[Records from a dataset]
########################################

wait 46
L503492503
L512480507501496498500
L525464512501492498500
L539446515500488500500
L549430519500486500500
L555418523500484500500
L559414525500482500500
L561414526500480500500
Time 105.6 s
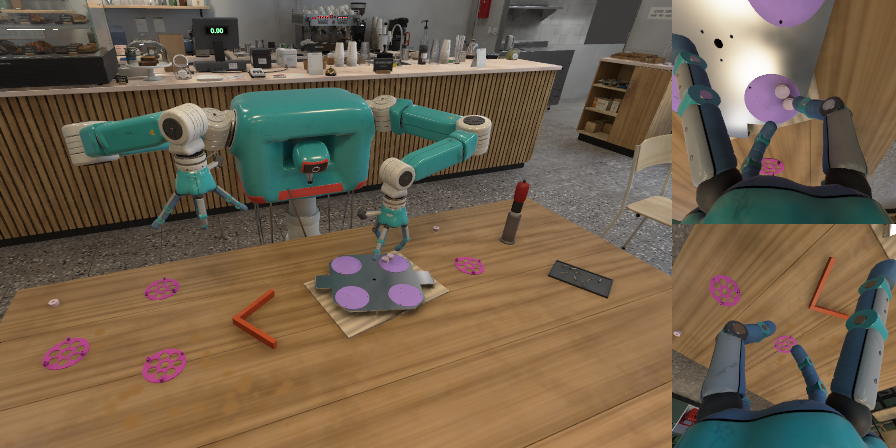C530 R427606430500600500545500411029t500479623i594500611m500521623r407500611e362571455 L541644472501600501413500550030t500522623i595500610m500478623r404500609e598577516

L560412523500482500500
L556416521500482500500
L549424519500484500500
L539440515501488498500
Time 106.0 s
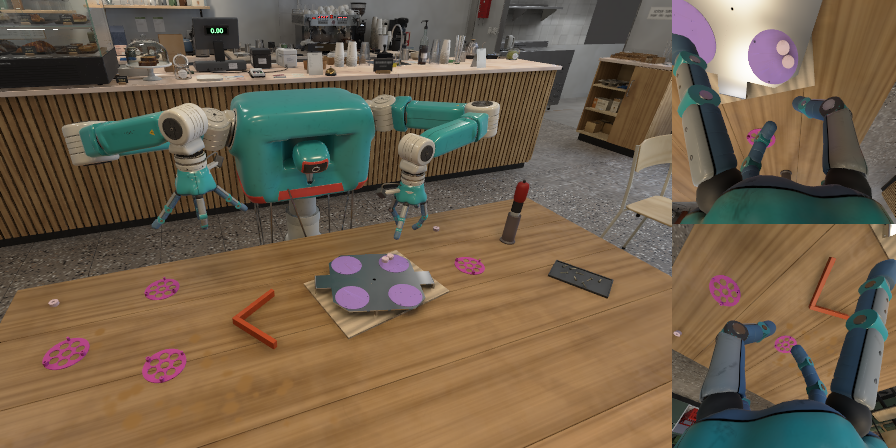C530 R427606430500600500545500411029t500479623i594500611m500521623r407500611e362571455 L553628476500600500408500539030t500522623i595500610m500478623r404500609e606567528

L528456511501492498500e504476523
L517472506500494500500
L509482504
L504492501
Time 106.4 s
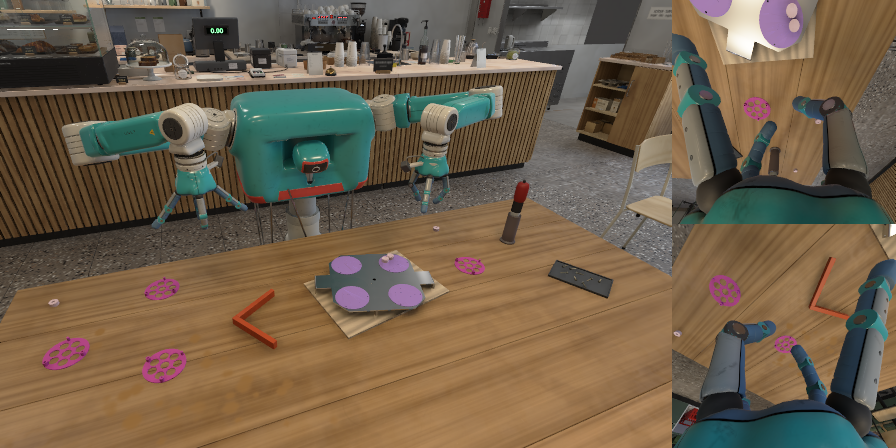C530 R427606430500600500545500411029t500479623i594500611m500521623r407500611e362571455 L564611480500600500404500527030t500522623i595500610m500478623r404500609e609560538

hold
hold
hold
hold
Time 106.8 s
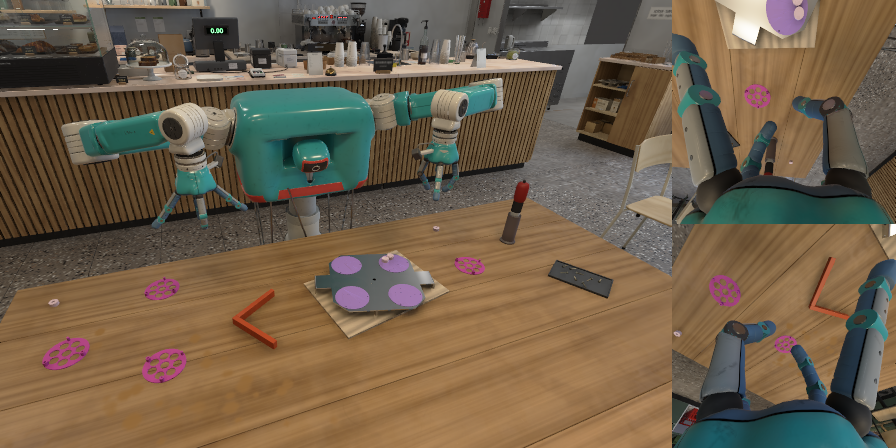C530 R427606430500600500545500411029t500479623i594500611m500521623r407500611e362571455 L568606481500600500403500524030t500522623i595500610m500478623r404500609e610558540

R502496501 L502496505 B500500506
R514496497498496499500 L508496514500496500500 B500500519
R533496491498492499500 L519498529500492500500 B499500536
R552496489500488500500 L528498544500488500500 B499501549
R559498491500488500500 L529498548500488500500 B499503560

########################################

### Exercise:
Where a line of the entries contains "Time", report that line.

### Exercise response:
Time 105.6 s
Time 106.0 s
Time 106.4 s
Time 106.8 s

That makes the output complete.